Melky Cabrera's Suspension and Baseball's First Asterisk

Major League Baseball made a pretty big decision about a week ago that’s gone without much fanfare. However, the implied statement that was made by the decision to remove Melky Cabrera from the upcoming awarding of National League batting champion is huge. It is the first time that an official statistic and categorical league champion will not receive recognition due to a positive result for performance-enhancing drugs.

By this being allowed, it could knock down the first domino of an entire game of revisionist Domino Rally in regards to the steroid era, its offenders and the place in history having a precedent of changing recognition for offenders. Cabrera will not return this season due to a 50-game suspension, but his .346 batting average still sits atop the leader boards coming into the last week of the season. Due to the fact that he has enough at-bats and games played still despite his last game being August 14, he is in line to win the National League batting title.

The issue with his winning is clear; it flat looks bad for a caught and convicted rule breaker to walk away with any type of honor for his efforts. It’s the black eye that has plagued baseball for well over a decade, and what it is working the hardest to distance itself from. However, there was no official answer on what to do about when the inevitable end came to reality. The only word being that since the batting champion is not an officially recognized award winner of the MLB, there would be no official decision required on how to handle it. But everybody knows that’s the ultimate cop-out, especially for such an image-conscious league. Something had to be done, somehow.

All was looking pretty gridlocked, until the last-second “passion play” came in to rescue the powers that be from making their own decision. Cabrera himself (conspicuously) issued a letter to the Office of Commissioner Bud Selig, requesting to not be recognized and officially removed from being listed as the batting champion for the season, which Selig happily accepted. So now, when the season ends tonight, his .346 figure will be persona non grata. Buster Posey will accept the honor defaulted to him, while Cabrera’s “generosity” changes a lot more than just a recognition that held no official impact until recently.
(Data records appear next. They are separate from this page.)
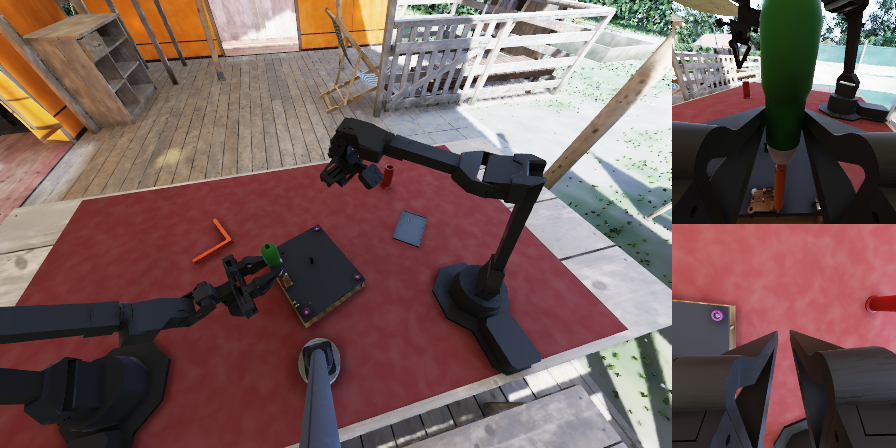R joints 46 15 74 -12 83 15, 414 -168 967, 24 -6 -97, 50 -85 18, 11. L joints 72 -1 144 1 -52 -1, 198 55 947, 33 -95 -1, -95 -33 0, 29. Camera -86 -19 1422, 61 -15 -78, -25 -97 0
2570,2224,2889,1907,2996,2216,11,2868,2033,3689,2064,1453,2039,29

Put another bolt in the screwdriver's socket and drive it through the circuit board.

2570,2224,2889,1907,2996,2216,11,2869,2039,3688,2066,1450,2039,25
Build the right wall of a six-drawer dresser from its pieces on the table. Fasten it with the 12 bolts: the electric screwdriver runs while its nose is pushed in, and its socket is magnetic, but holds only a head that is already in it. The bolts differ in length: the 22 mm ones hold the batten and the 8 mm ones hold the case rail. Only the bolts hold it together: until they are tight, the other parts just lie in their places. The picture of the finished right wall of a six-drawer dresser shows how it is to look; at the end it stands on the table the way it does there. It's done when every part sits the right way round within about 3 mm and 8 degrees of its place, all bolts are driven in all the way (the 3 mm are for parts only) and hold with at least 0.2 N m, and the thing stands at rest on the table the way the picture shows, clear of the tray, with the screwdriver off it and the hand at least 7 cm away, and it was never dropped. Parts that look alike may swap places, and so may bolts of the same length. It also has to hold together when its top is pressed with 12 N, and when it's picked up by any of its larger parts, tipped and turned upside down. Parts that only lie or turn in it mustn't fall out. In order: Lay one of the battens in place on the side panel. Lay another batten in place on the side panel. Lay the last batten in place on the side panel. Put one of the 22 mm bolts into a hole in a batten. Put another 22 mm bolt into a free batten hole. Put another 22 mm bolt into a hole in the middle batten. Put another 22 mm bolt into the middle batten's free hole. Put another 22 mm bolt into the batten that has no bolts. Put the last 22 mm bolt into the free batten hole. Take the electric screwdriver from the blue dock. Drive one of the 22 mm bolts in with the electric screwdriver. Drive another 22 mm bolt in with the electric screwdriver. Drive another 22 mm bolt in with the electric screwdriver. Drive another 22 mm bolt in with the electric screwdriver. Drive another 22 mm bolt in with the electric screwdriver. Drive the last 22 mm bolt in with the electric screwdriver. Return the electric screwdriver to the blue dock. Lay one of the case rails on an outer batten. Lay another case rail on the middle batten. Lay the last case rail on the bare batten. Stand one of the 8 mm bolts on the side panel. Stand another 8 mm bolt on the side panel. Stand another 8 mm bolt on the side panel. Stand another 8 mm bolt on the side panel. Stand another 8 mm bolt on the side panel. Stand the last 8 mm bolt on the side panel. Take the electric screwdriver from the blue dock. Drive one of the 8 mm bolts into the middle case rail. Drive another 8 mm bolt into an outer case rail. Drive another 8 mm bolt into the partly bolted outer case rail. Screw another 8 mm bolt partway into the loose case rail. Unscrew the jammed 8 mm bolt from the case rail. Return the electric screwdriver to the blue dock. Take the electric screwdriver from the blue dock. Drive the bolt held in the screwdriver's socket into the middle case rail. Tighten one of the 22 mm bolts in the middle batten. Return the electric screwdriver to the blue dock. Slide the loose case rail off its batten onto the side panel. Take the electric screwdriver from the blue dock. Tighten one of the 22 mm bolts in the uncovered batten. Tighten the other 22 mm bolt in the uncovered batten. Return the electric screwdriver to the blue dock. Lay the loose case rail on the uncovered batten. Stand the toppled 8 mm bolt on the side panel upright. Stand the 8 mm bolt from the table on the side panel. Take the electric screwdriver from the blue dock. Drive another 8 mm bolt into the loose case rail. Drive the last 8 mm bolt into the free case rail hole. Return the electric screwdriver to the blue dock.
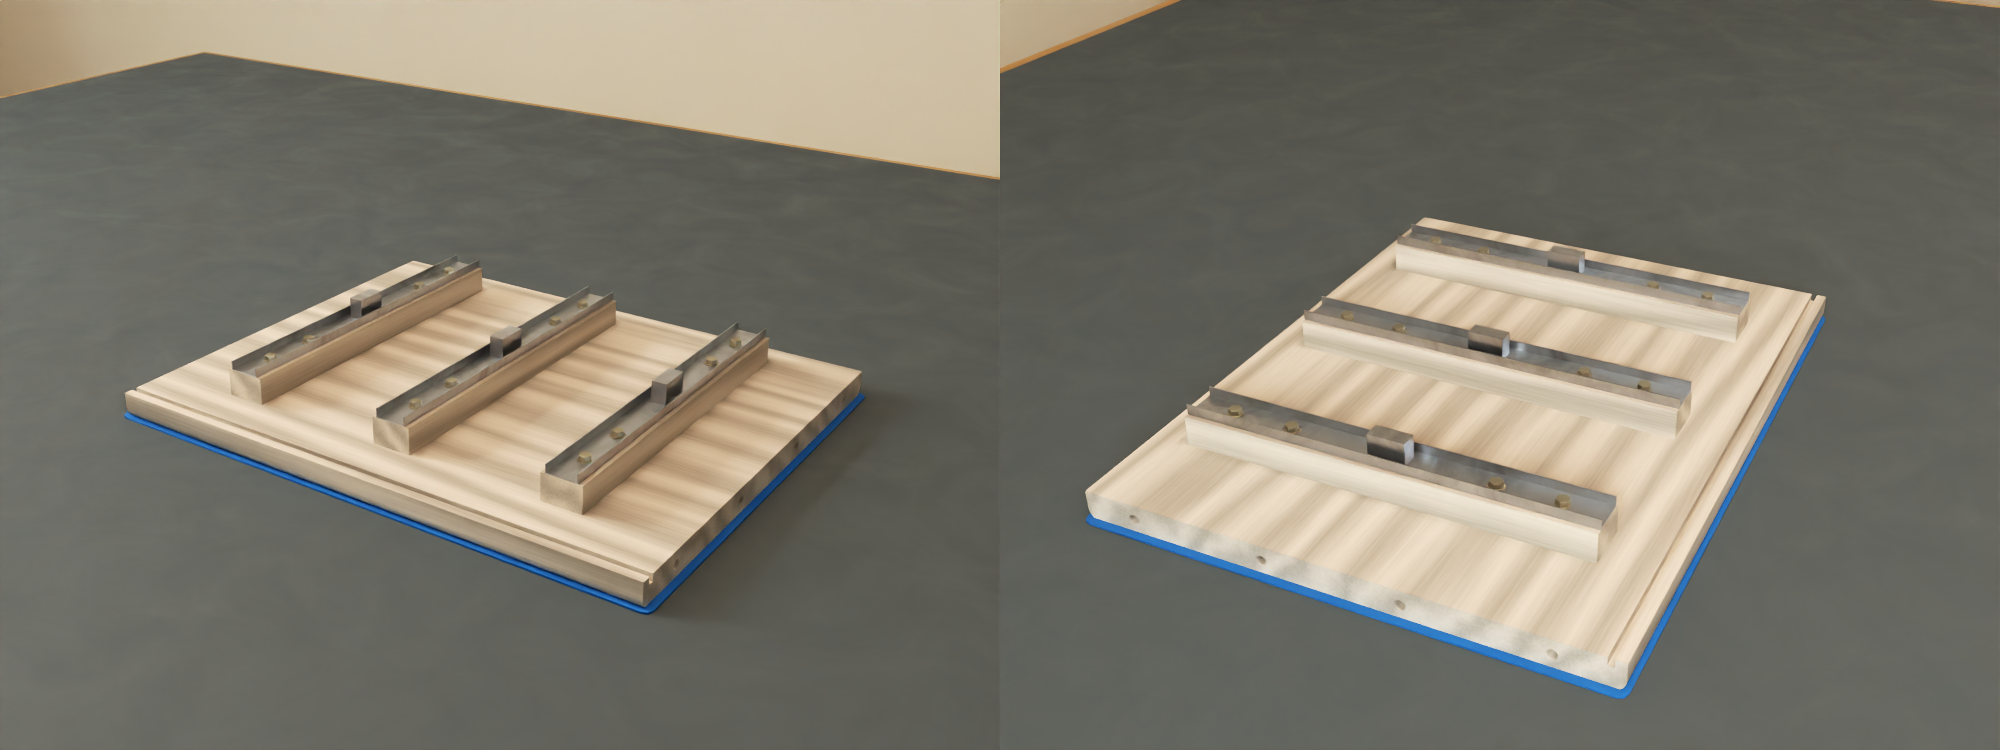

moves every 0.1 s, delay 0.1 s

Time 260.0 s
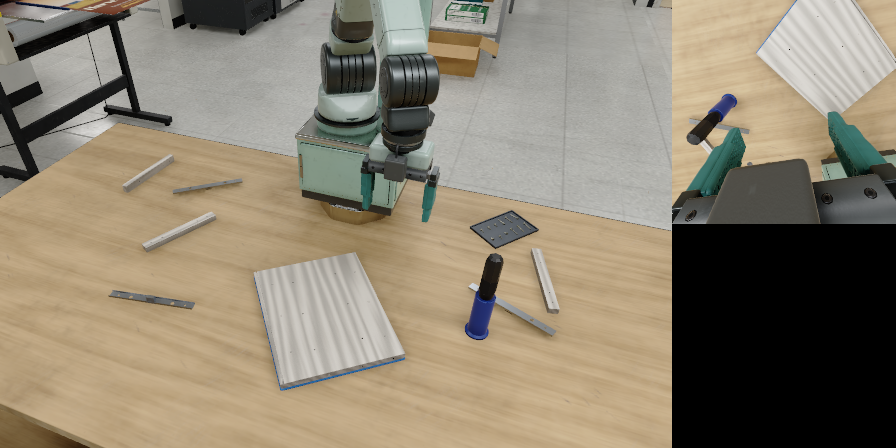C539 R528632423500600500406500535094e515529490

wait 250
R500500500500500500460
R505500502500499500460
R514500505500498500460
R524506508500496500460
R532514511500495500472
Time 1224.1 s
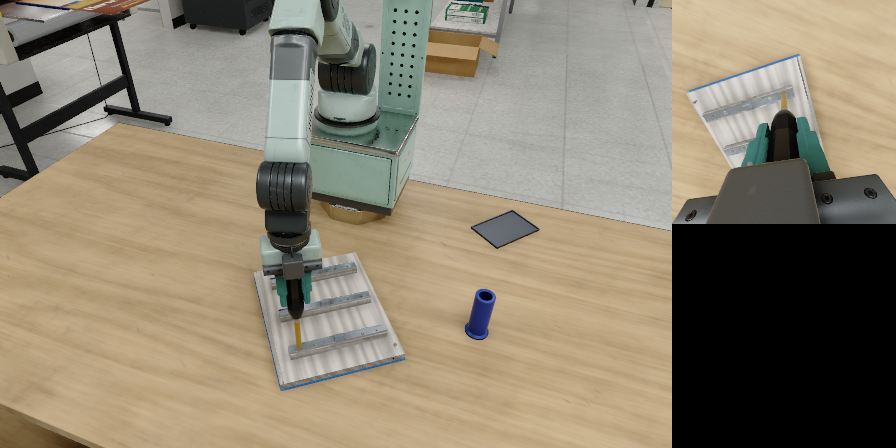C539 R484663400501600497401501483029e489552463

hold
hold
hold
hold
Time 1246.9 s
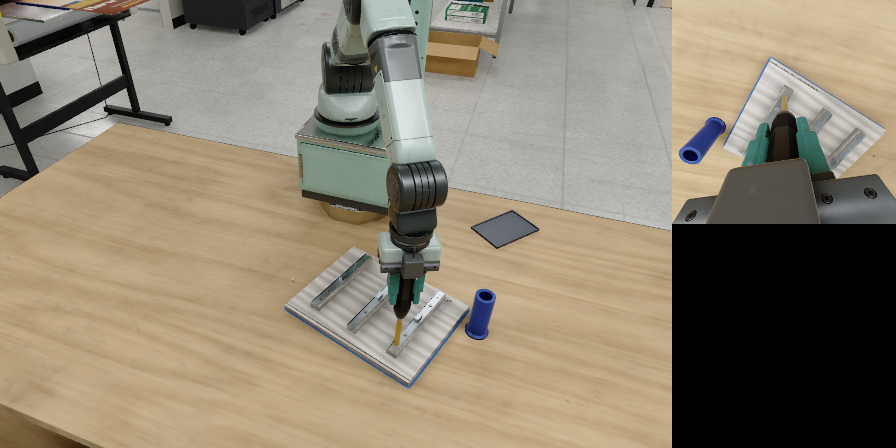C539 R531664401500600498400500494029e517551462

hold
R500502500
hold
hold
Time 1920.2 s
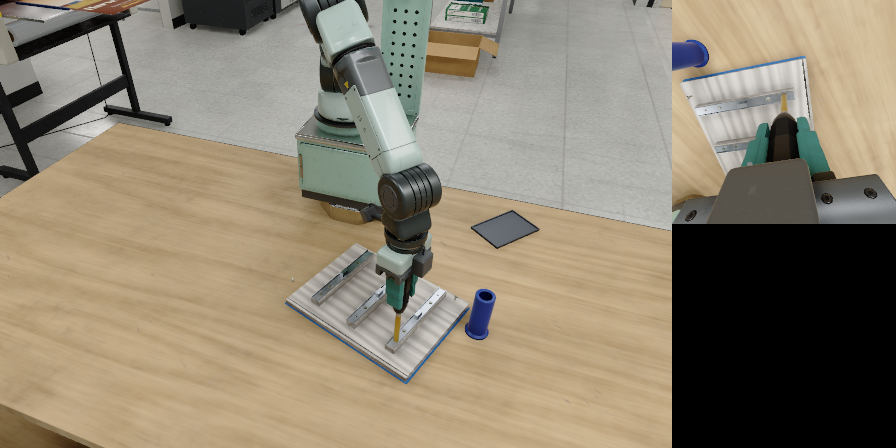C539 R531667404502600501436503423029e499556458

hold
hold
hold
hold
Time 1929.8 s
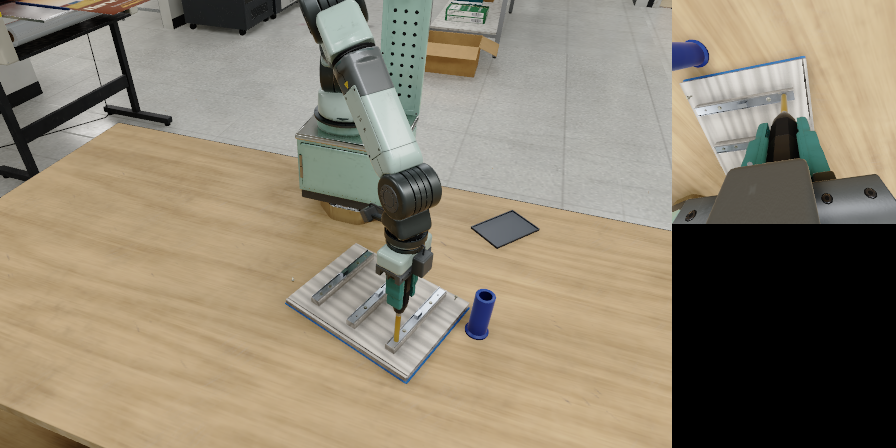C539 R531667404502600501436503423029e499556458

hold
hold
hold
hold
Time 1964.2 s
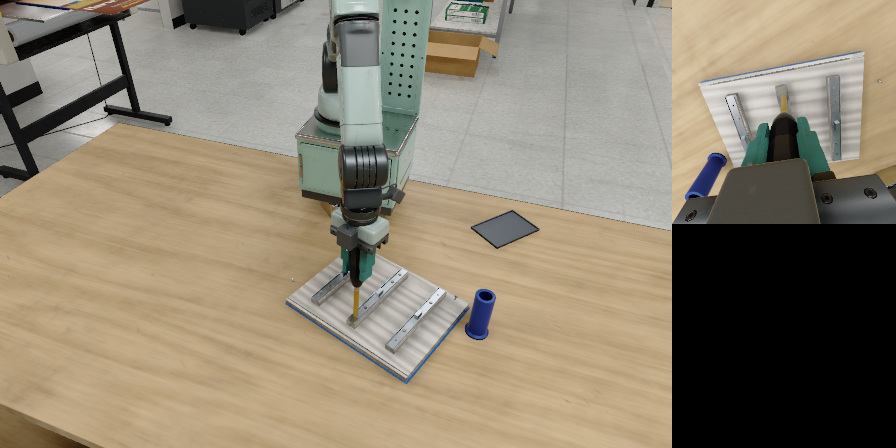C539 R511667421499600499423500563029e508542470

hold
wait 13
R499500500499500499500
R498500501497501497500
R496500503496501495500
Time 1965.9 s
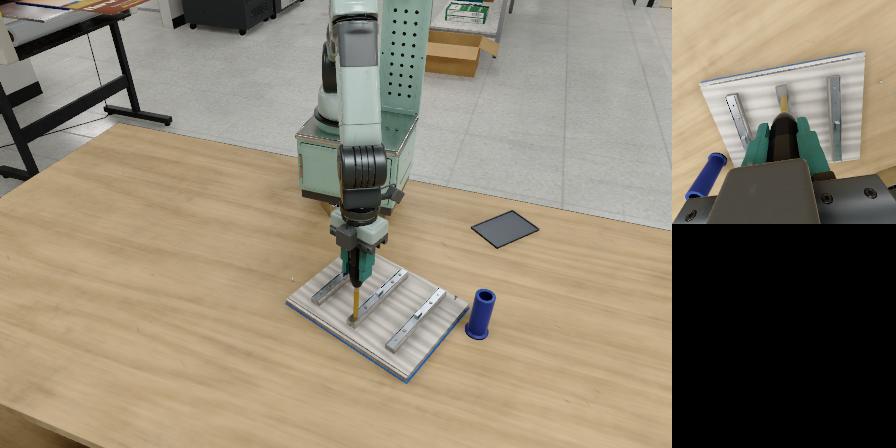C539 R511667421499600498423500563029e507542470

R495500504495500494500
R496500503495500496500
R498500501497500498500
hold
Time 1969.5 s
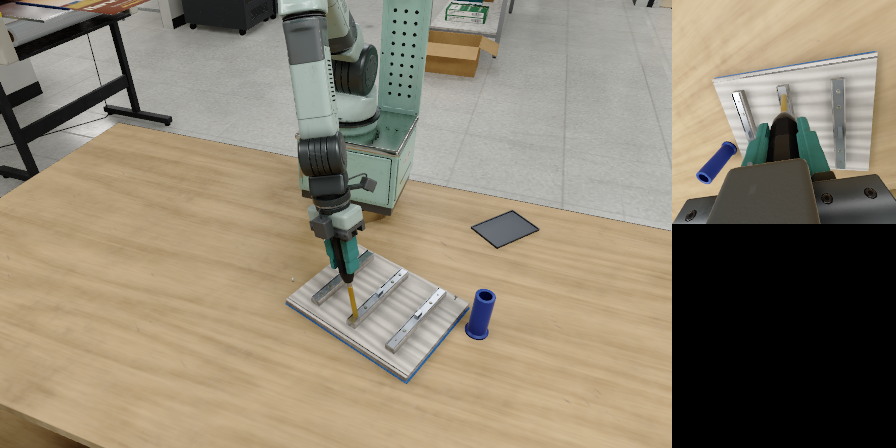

By accepting that letter, and then putting it to action so quickly, baseball issued its first official asterisk. Yet the perception of accepting it outside of the league's own means, via self-admission and request to be relieved from the situation, it sets yet another stepping stone in front of the pending storm coming in the form of Hall of Fame votes for the game’s most dubious era. The irony is that Major League Baseball has nothing to do “officially” with who goes into baseball’s Hall of Fame. But it probably doesn’t care much more about that than it does about the recognition as batting champ it allegedly didn’t care much about before it got bailed out of the corner it was trapped in regarding it.

The bottom line is that game that has been so subject to a virus spreading across its image for so long had an opportunity to either take the hard loss or the hard line on where it stands in the PED war. Instead, it took the lowest road possible next to the subway and backed its way out of having to finally face its demons, head-on. Is it right that Melky cheated his way to a remarkable numbers? Absolutely not. But is it any better that baseball took the low ground to make a huge decision in disqualifying him for it? Even more absolute in its incorrectness? It is not the players' place to police themselves; it’s the game’s. And as long as baseball can’t make a definitive decision on how to handle the impact of steroid abusers on the game, there should be no expectation that anything should be altered at all about the impact of drugs in the game.

Now do the right thing, and throw an asterisk by Posey’s number as well, because doing the “right” thing in this case is just as bad as letting the wrong live.